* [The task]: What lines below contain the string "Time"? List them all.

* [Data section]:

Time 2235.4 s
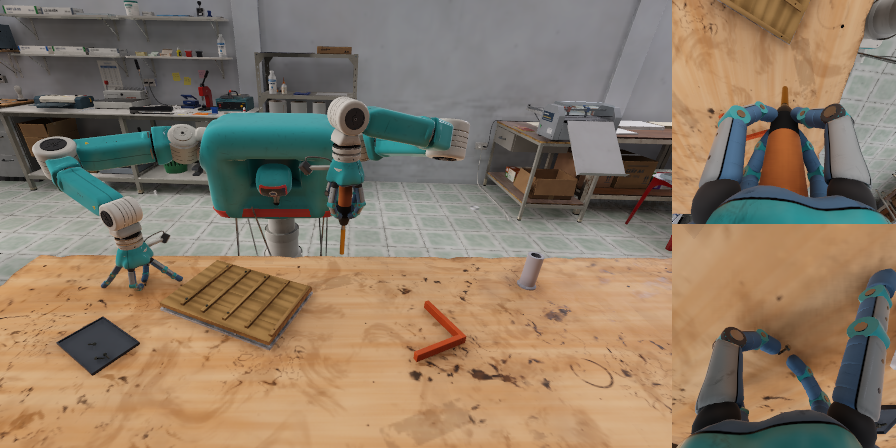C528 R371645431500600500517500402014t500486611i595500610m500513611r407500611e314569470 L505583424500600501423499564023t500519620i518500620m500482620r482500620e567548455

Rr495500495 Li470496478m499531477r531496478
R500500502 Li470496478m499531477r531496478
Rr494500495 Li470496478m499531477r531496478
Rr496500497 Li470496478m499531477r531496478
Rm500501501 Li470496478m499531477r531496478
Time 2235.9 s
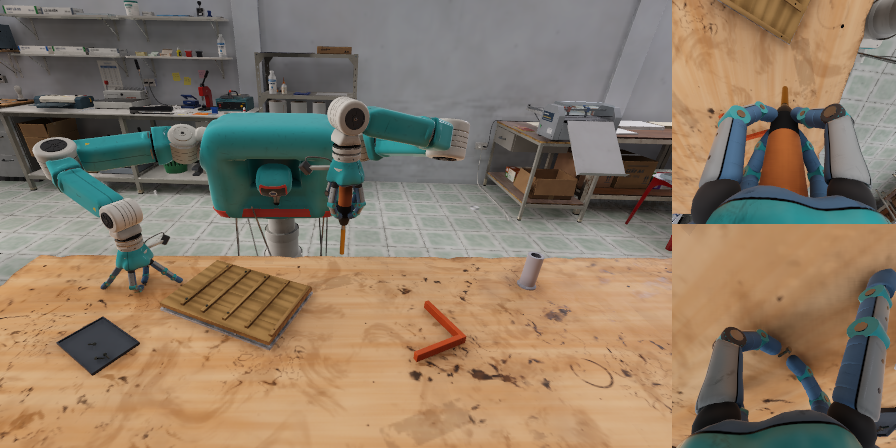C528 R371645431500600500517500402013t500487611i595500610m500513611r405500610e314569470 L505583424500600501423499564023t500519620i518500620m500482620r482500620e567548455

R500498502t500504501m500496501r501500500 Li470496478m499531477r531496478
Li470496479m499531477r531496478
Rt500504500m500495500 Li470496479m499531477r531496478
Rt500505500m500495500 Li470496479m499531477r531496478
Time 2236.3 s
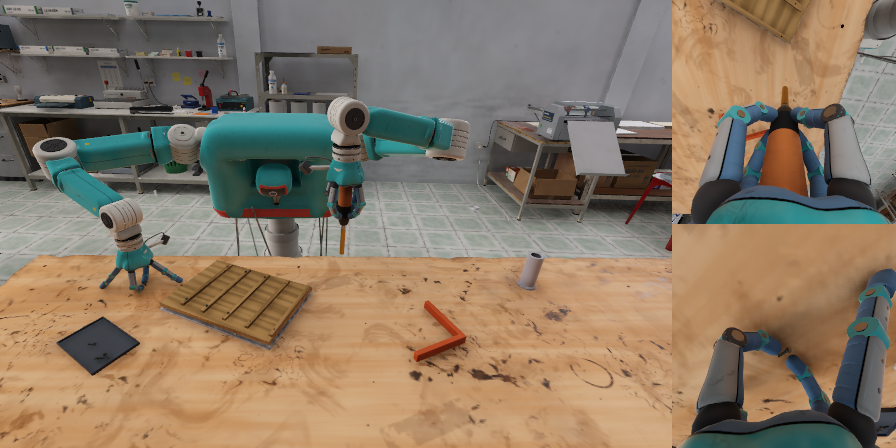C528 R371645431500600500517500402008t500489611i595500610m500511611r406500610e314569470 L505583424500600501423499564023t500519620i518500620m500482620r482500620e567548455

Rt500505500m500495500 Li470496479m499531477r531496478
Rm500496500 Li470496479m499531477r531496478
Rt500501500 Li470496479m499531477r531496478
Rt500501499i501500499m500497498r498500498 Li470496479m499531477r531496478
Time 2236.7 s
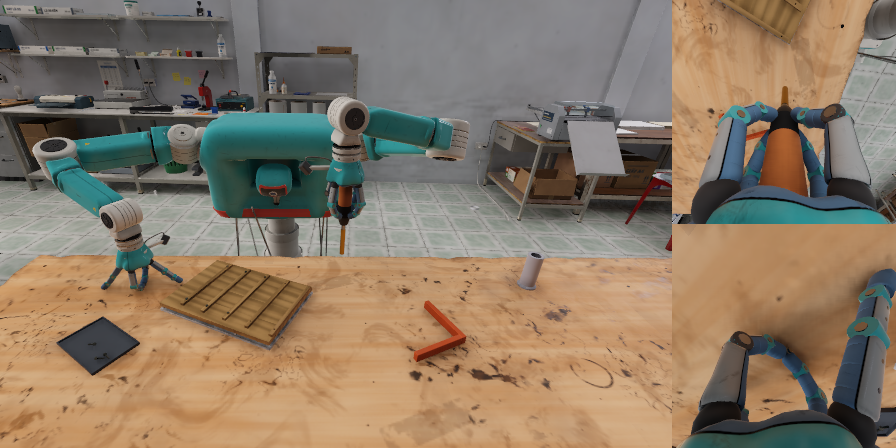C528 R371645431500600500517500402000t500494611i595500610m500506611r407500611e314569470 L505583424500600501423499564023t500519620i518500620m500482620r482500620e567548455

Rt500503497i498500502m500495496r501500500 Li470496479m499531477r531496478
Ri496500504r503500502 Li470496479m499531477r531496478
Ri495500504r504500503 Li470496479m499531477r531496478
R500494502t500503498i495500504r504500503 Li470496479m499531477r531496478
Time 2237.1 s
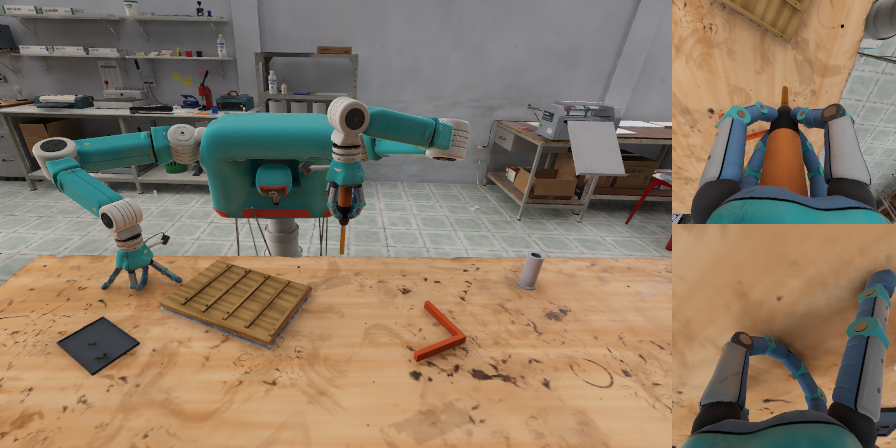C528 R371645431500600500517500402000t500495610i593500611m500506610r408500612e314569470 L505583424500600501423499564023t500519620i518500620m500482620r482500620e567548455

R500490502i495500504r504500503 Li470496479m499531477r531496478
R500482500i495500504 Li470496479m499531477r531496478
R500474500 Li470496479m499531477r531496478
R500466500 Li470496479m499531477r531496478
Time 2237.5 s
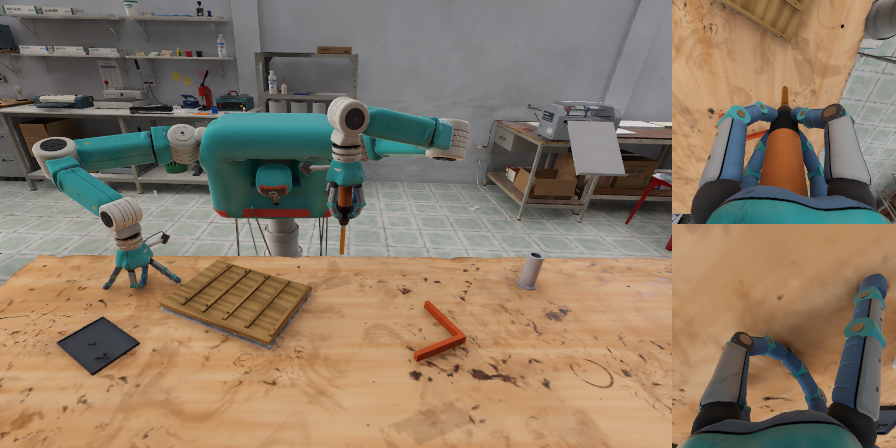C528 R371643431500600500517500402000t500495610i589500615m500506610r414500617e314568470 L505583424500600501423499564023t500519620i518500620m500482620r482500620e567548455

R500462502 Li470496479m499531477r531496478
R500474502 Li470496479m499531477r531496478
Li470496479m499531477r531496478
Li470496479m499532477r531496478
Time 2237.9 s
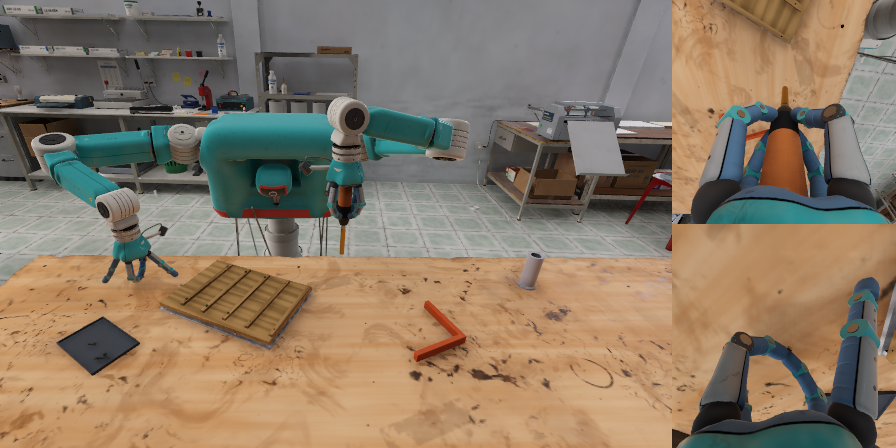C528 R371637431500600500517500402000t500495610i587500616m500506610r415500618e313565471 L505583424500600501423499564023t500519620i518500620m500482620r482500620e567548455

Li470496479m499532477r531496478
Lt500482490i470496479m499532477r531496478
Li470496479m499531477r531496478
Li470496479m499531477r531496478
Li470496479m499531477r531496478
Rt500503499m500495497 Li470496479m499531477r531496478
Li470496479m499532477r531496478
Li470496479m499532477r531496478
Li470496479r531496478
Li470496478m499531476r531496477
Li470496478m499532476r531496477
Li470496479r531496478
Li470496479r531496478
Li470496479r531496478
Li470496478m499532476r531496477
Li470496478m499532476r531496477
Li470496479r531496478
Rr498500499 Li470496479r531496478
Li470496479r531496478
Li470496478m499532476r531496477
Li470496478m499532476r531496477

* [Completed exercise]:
Time 2235.4 s
Time 2235.9 s
Time 2236.3 s
Time 2236.7 s
Time 2237.1 s
Time 2237.5 s
Time 2237.9 s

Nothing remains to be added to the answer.